Solved

SITEMAP FROM FOLDERS and HTML files

Posted on 2004-04-25
6
185 Views
Last Modified: 2009-07-29
How can I make a sitemap based on the folder stucture. The contents should be down the screen and split across multiple pages if posssible. HTML ouput strictly.

TITLE DESCRIPTION AND METATAGS should be included if at all possible %TAGS% with str_replace would be good. So its easier on layout.

best regards

PS if yer need the templates preped for yer and some snippets of code to cut yer time down thats not a prob.

$fp=fopen('sitemap.html');
        $sitemap=fread($fp,filesize ('sitemap.html'));
        fclose($fp);

if yer can use explode split by 20 links per page that output be most useful I have then numbering code below for you

$template = explode('<!--BEGIN-->',$sitemap);
$template = explode('<!--END-->',$tmp[1]);

add a count with that use a STR_replace for the above code should be fine
for($=1 $i<$pages; $i++){

$template=str_replace('%SITE%',$pages,$sitemap); or along those lines
fwrite($fpsitemap,stripslashes($tmp));

I think thats most of it might need to obstart it ob_ end_clean it with include the actual sitemap code itself keep them seperate if you can. One is for the reading and writing the other is the generation part.  Same for pagenumebering bottom of page for code

If yer need more info on layouts or design

index.html/folder/name-1.html-------- then lots of html pages here thats the site structure through out. around a couple of hundered foldres so spilting it over many pages would be ideal )
                               ) they will be linked together
                               )
sitemap.html/sitemap/then all files etc but must link to the above structure actual direct links with domain would have to be needed www.domain.com/index.html/folder/ etc etc (or maybe theres a better way)

index numrbering below

<?php

$start=$i;

echo "page $start of $nindexes<br>\n";
$prev = $start-1;
$range = $start-3;
$next = $start+1;

if($start > 1) {
    echo "<a href=\"$name-1.html\">First</a> <a href=\"$name-$prev.html\">Prev</a> ";
     if($start > 3){
          echo "[<a href=\"$name-$range.html\">$range</a>] ";
     }
     $range += 1;
     if($start > 2){
          echo "[<a href=\"$name-$range.html\">$range</a>] ";
     }
     echo "[<a href=\"$name-$prev.html\">$prev</a>] ";
}
echo "<strong>[$start]</strong> ";
if($start < $nindexes) {
    echo "[<a href=\"$name-$next.html\">$next</a>] ";
    $range = $next+1;
    if($start < ($nindexes-2)){
         echo "[<a href=\"$name-$range.html\">$range</a>] ";
    }
    $range += 1;
    if($start < ($nindexes-3)){
         echo "[<a href=\"$name-$range.html\">$range</a>] ";
    }
    echo "<a href=\"$name-$next.html\">Next</a> <a href=\"$name-$nindexes.html\">Last</a>";
}
?>

best regards
0
Comment
Question by:playstat
  • 3
  • 3
6 Comments
 
LVL 10

Accepted Solution

by:
eeBlueShadow earned 500 total points
ID: 10911626
OK, I'll start this off by trying code for collecting the information, rather than formatting it in any way.

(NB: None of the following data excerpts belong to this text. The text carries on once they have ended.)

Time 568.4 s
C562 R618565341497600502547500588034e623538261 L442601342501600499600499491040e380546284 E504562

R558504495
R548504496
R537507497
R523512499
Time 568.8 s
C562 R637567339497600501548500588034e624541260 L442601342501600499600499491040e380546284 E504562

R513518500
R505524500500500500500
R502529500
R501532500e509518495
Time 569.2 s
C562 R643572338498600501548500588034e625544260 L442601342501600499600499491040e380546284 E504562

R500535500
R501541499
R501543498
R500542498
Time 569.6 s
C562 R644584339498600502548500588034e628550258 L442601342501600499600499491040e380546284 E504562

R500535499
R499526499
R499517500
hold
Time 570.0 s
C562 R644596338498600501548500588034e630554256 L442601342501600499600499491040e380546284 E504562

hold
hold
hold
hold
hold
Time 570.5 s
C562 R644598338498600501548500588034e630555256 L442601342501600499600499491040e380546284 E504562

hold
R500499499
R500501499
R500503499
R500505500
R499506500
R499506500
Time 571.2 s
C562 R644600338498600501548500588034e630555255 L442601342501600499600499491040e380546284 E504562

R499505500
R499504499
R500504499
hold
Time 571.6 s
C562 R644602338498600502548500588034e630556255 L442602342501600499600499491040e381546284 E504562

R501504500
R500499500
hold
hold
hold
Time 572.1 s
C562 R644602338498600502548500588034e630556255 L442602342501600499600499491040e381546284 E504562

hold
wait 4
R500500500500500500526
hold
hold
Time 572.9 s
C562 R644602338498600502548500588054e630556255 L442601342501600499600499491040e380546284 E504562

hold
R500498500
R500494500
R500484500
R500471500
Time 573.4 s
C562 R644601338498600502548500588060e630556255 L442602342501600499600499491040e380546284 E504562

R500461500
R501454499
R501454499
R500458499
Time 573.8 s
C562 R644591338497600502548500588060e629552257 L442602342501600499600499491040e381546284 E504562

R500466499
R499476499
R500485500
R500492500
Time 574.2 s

The following code will take a text file containing one URL per line, and scan each of those files for <title> and <meta> tags.
At the moment, the code puts everything in an array for you to do what you want with it, let me know if you need more help after that:

<!--START CODE-->
<pre>
<?php
// this is the name of the file with the list of URLs
$pagesFile = "files.txt";

// Collect the list of URLs into a list
$pages = file($pagesFile);
// and strip the newline character from each of them
foreach($pages as $i=>$v) $pages[$i] = rtrim($v);

$sitemap = array();
foreach($pages as $page)
{
    $thisPage = array();
    $thisPage['url'] = $page;
    // This is the line which grabe the text of each page
    $content = file_get_contents($page);

    // Grab the page title
    if(preg_match("#<title>(.*)</title>#i", $content, $titleMatch))
      $thisPage['title'] = $titleMatch[1];
    else
      $thisPage['title'] = "[No Title]";

    // Grab the meta tags
    if(preg_match_all("#<meta.+(name|http-equiv)=['\"]([^'\"]*)['\"].+content=['\"]([^'\"]*)['\"][^>]*>#i", $content, $metaMatch,PREG_SET_ORDER))

    // Collate the meta tags into the new page array
    foreach($metaMatch as $m)
    {
      $thisPage['meta'][$m[2]] = $m[3];
    }

    $sitemap[] = $thisPage;
}

print_r($sitemap);

?>
</pre>
<!--END CODE-->

At the moment, this code does nothing in the way of writing anything pretty to screen or making other files, let me know if it's the kind of direction you want though...
0
 
LVL 10

Expert Comment

by:eeBlueShadow
ID: 10911628
One thing to mention is that tat code may take a while to run, it may have to load a number of files which is a time consuming task
0
 

Author Comment

by:playstat
ID: 10927793
yer thats perfect eeblueshadow.

0
Enabling OSINT in Activity Based Intelligence

Activity based intelligence (ABI) requires access to all available sources of data. Recorded Future allows analysts to observe structured data on the open, deep, and dark web.

 

Author Comment

by:playstat
ID: 10927804
If yer can output it with %tags% i think i can put the rest together and integrate it with the script
0
 
LVL 10

Expert Comment

by:eeBlueShadow
ID: 10928589
Well now all of the information you need is sat in the array, everything from here on is presentation, and that depends on how your site works.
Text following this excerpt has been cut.